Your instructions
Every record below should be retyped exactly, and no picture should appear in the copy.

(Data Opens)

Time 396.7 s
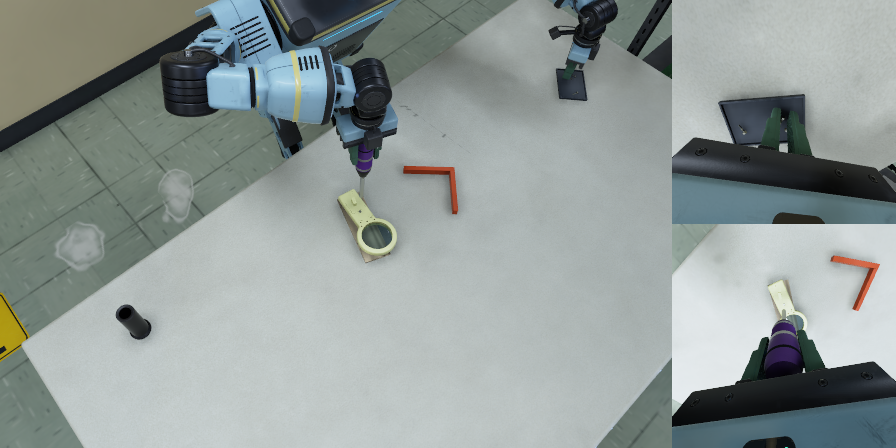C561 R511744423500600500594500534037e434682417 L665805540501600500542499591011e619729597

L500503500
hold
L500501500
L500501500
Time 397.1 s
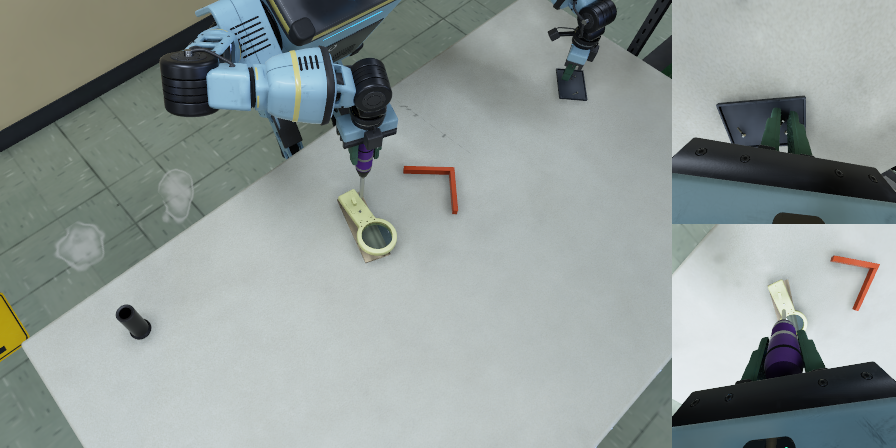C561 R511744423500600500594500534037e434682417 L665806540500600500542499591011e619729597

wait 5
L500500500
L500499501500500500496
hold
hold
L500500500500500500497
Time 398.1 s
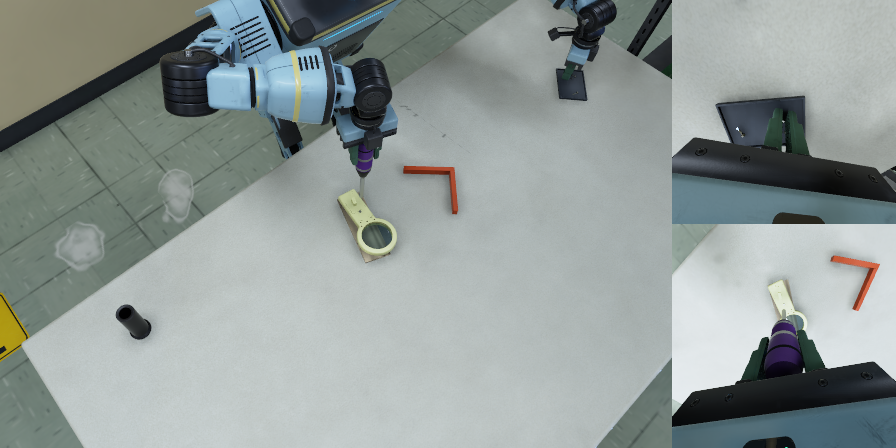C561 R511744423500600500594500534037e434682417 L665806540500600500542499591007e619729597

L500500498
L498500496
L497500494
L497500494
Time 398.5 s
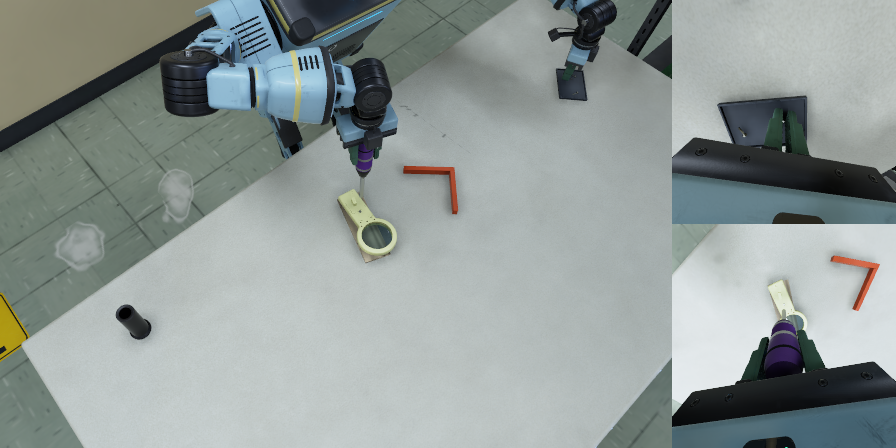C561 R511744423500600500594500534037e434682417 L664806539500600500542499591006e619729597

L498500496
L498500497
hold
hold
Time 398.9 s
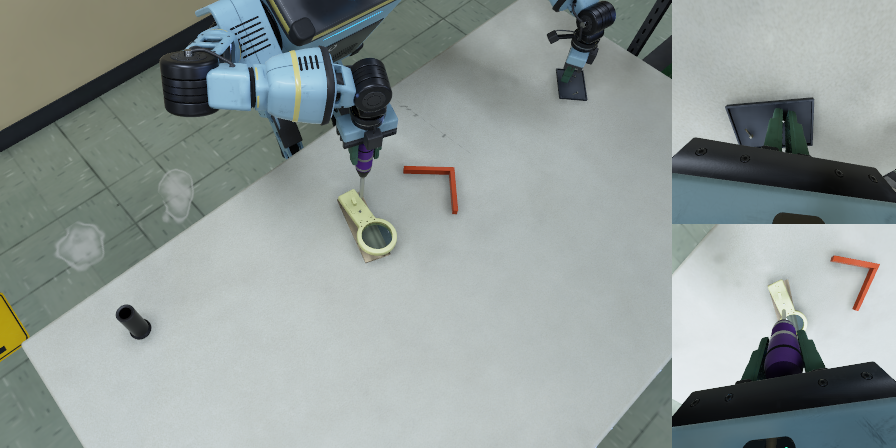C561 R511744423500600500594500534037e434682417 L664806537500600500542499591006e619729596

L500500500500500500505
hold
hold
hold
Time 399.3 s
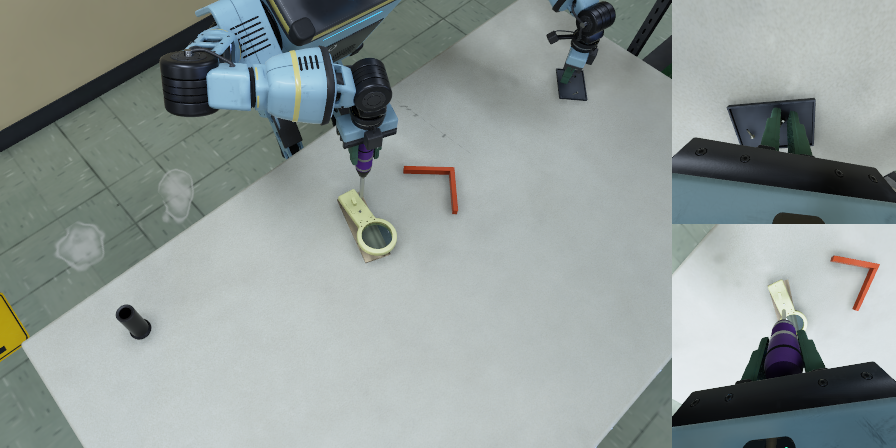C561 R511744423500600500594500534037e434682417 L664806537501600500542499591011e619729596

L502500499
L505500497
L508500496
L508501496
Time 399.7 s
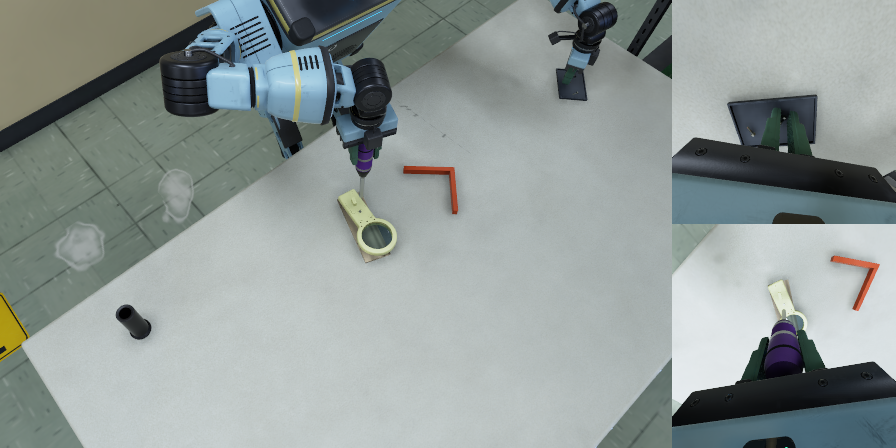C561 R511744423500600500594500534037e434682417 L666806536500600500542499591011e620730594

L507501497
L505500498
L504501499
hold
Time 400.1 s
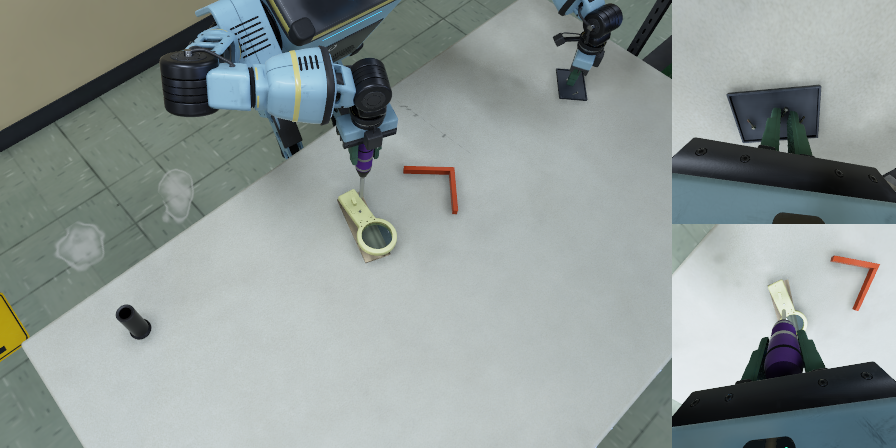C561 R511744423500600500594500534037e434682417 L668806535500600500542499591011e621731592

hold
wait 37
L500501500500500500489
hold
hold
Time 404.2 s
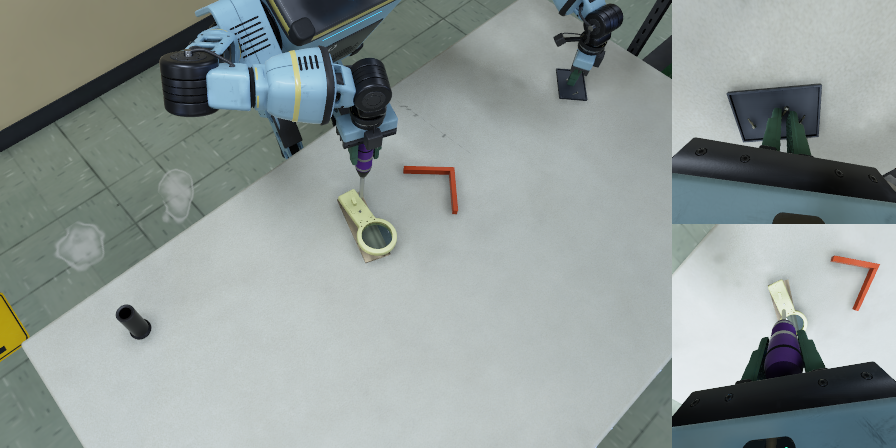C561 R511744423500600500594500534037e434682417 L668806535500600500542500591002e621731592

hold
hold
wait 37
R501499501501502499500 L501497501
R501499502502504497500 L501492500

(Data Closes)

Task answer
Time 396.7 s
C561 R511744423500600500594500534037e434682417 L665805540501600500542499591011e619729597

L500503500
hold
L500501500
L500501500
Time 397.1 s
C561 R511744423500600500594500534037e434682417 L665806540500600500542499591011e619729597

wait 5
L500500500
L500499501500500500496
hold
hold
L500500500500500500497
Time 398.1 s
C561 R511744423500600500594500534037e434682417 L665806540500600500542499591007e619729597

L500500498
L498500496
L497500494
L497500494
Time 398.5 s
C561 R511744423500600500594500534037e434682417 L664806539500600500542499591006e619729597

L498500496
L498500497
hold
hold
Time 398.9 s
C561 R511744423500600500594500534037e434682417 L664806537500600500542499591006e619729596

L500500500500500500505
hold
hold
hold
Time 399.3 s
C561 R511744423500600500594500534037e434682417 L664806537501600500542499591011e619729596

L502500499
L505500497
L508500496
L508501496
Time 399.7 s
C561 R511744423500600500594500534037e434682417 L666806536500600500542499591011e620730594

L507501497
L505500498
L504501499
hold
Time 400.1 s
C561 R511744423500600500594500534037e434682417 L668806535500600500542499591011e621731592

hold
wait 37
L500501500500500500489
hold
hold
Time 404.2 s
C561 R511744423500600500594500534037e434682417 L668806535500600500542500591002e621731592

hold
hold
wait 37
R501499501501502499500 L501497501
R501499502502504497500 L501492500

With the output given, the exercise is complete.